Abstract
The STS (steroid sulfatase) gene which has been assigned to the short arm of human X chromosome (band p22) is thought to have escaped from Lyon's inactivation. For that reason, the STS enzyme activities differ between male and female according to the number of X chromosomes in cells. In this report, the STS enzyme activities were studied in different human tissues such as placentas, lymphocytes, and cultured fibroblasts of normal individuals and sex anomaly patients. Tritium labelled dehydroepiandrosterone sulfate (DHA-S) was used as the reaction substrate.
The placental STS activities between normal male and female subjects showed a significant difference in spite of wide variences that were ascertained not to be the effects of methodological alterations involving enzyme purification, substrate concentration, and activity calculation (units per mg of protein or DNA). Further, in lymphocytes and fibroblasts which had low levels of enzyme concentration compared with placentas, the STS enzyme activities were also significantly different between both sexes. These results confirmed that the STS gene in cells of tissues tested here seemed to be inactive at the gene level and followed the gene dosage effect to some extent.

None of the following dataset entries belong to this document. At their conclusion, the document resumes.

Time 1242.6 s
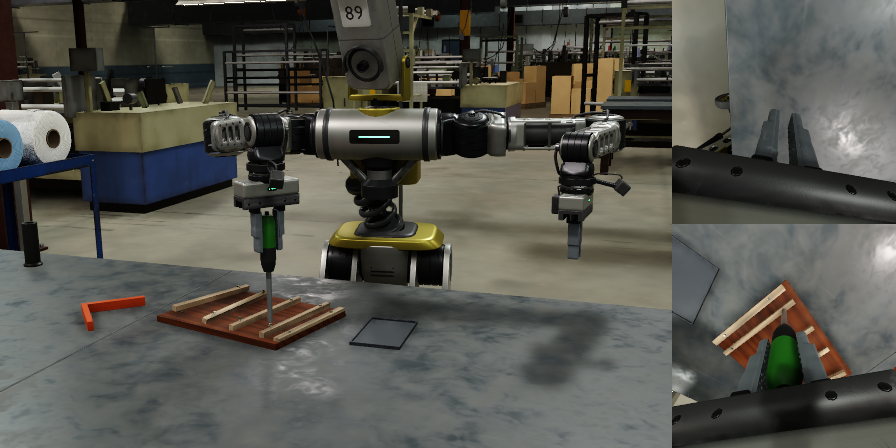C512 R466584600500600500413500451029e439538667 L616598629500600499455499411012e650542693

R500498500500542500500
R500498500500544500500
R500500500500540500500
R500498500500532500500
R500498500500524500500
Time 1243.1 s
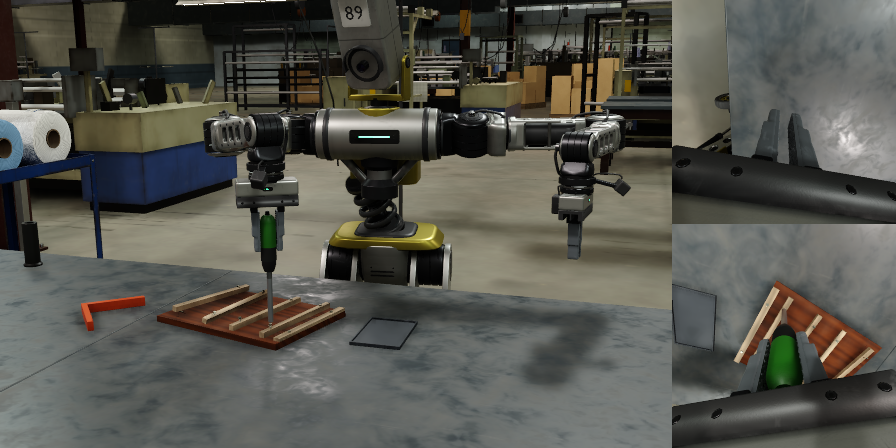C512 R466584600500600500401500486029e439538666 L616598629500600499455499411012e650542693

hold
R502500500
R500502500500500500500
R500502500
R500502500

The enzyme activity was also studied in 17 patients with sex anomalies using lymphocytes and cultured fibroblasts. The cells of 45, X Turner syndrome and of Klinefelter syndrome with 47, XXY or other karyotypes, showed slightly lower levels of enzyme activity when compared with control values of normal males or females. The enzyme activity in intersexual disturbances, especially XX male and XX true hermaphrodites, showed intermediate levels between normal male and female values. This result may give support to the concept that at least one X chromosome in these diseases is genetically abnormal due to X-Y interchanges, something that has been partly proved recently by analysis of H-Y antigen and Y-specific DNA probes.
The present study on the STS enzyme activity revealed the presence of a gene dosage effect of STS gene between males and females not precise but rather rough in quantity, and it pointed out problems, some of which were related to genetic and environmental factors modifying the STS gene expression in normal individuals as well as sex anomaly patients.